Transcription factor (TF) proteins regulate gene activity by binding to regulatory regions, most importantly at gene promoters. Many genes have alternative promoters (APs) bound by distinct TFs. The role of differential TF activity at APs during tumour development is poorly understood. Here we show, using deep RNA sequencing in 274 biopsies of benign prostate tissue, localized prostate tumours and metastatic castration-resistant prostate cancer, that AP usage increases as tumours progress and APs are responsible for a disproportionate amount of tumour transcriptional activity. Expression of the androgen receptor (AR), the key driver of prostate tumour activity, is correlated with elevated AP usage. We identified AR, FOXA1 and MYC as potential drivers of AP activation. DNA methylation is a likely mechanism for AP activation during tumour progression and lineage plasticity. Our data suggest that prostate tumours activate APs to magnify the transcriptional impact of tumour drivers, including AR and MYC.

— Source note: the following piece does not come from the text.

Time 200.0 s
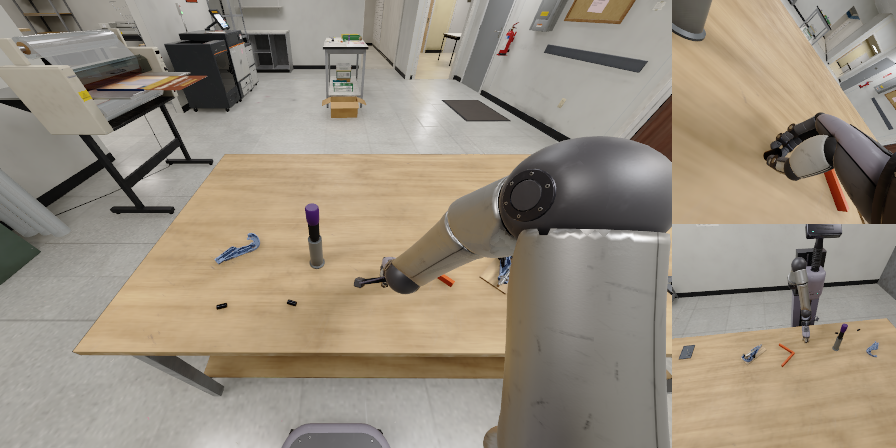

转录因子 (TF) 蛋白通过与调节区域（最重要的是基因启动子）结合来调节基因活性。许多基因都有由不同 TF 结合的替代启动子 (AP)。 APs 转录因子活性差异在肿瘤发展过程中的作用尚不清楚。在这里，我们通过对良性前列腺组织、局限性前列腺肿瘤和转移性去势抵抗性前列腺癌的 274 个活检进行深度 RNA 测序，发现随着肿瘤的进展，AP 的使用量会增加，并且 AP 负责不成比例的肿瘤转录活性。雄激素受体 (AR) 的表达是前列腺肿瘤活性的关键驱动因素，与 AP 使用量的增加相关。我们确定 AR、FOXA1 和 MYC 是 AP 激活的潜在驱动因素。 DNA 甲基化是肿瘤进展和谱系可塑性过程中 AP 激活的可能机制。我们的数据表明，前列腺肿瘤激活 AP 来放大肿瘤驱动因素（包括 AR 和 MYC）的转录影响。